Since Otar Left

Since Otar Left | |
| Director: | Bernard Renucci |
| Cast: | Esther Gorintin, Nino Khomasuridze, Dinara Drukarova, Temour Kalandadze, Roussoudan Bolkvadze |
| Screen Writer: | Bernard Renucci |
| Genre: | Drama, Foreign |
It’s incredibly hard to tell someone that their loved one has passed on. When Georgian (as in the former Soviet Republic) doctor Otar suffers a fatal accident while working as an illegal immigrant laborer in Paris, his sister Marina (Nino Khomasuridze) and his niece Ada (Dinara Drukarova) can’t immediately summon the heart to tell his doting mother, Eka (Esther Gorintin).

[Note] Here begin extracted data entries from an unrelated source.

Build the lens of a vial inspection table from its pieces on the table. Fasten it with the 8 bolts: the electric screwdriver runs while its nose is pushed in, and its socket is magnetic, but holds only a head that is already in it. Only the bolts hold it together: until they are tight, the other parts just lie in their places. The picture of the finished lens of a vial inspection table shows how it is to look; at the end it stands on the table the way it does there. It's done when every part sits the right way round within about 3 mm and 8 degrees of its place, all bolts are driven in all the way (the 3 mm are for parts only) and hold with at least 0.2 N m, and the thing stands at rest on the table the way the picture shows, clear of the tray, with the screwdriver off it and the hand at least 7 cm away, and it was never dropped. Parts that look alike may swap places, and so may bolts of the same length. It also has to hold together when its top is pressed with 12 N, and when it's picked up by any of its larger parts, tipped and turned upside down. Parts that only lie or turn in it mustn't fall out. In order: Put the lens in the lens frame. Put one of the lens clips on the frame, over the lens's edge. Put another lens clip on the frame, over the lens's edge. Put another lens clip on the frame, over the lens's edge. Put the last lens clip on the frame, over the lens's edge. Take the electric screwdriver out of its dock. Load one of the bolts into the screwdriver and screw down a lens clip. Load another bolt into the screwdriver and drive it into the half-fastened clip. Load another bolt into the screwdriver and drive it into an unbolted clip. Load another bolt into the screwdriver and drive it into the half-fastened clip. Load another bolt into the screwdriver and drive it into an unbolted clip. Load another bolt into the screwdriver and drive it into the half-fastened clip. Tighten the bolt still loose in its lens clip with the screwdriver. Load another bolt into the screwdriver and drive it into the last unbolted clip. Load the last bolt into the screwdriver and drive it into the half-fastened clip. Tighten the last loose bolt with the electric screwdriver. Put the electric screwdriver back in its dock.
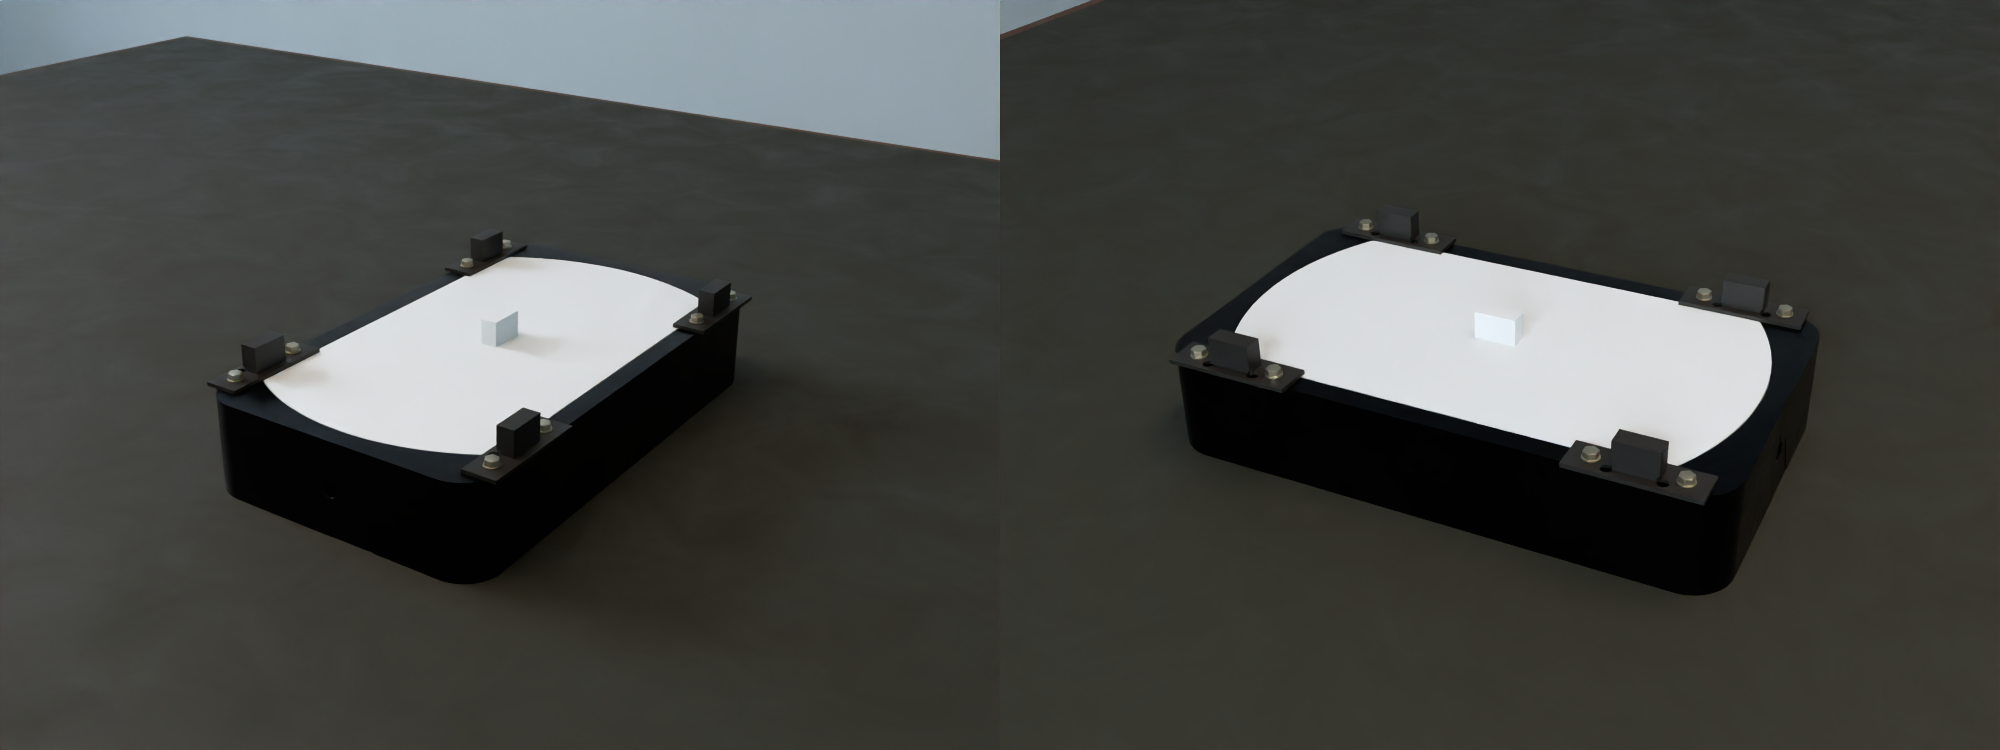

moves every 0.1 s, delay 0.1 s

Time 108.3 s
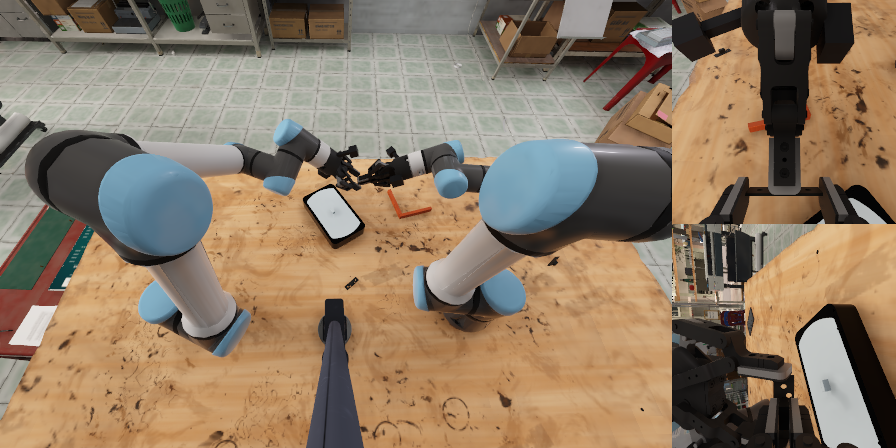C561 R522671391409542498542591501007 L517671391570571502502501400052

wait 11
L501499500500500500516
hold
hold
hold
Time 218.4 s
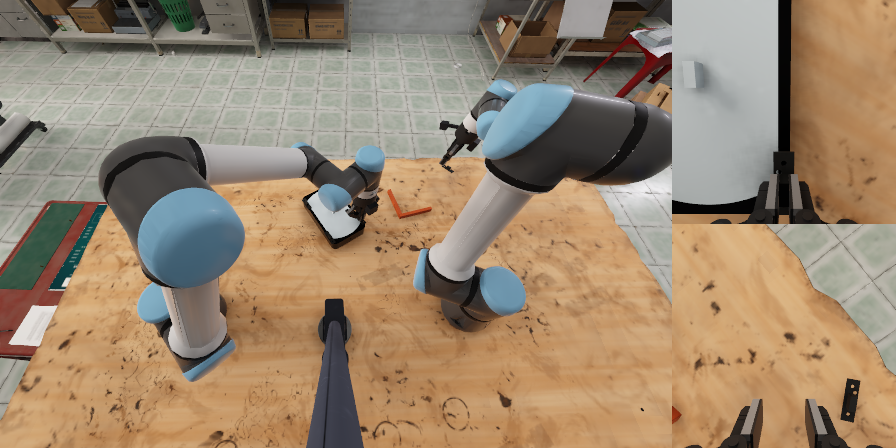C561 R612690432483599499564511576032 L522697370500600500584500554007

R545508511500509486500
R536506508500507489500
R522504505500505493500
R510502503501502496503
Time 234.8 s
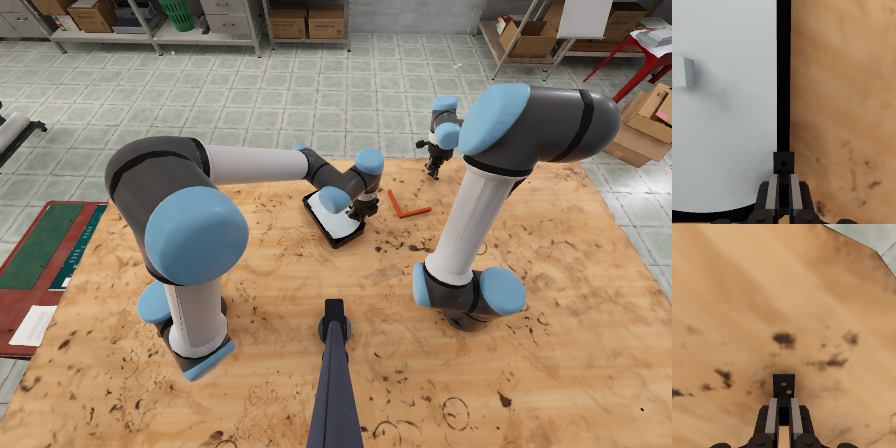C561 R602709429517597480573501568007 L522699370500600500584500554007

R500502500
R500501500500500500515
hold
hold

But this initial lack of courage gradually snowballs into a mountainous lie, as Ada and Marina soon find themselves forging letters and even photographs from Otar to quench the elderly Eka’s thirst for news from him. Director Julie Bertucelli honed her chops as assistant director to the late Krzysztof Kieslowski on deux (Blue and White) of his esteemed “Trois Coleurs” films; his ability to milk a simple story for gently escalating emotional impact lives through Bertucelli here. But for all the thoughtful pleasures spun into Otar’s patient narrative, perhaps its greatest gift comes effortlessly, in allowing our eyes to roam around a corner of the world most of us will never see in the flesh, quietly accumulating details about what life there might be like.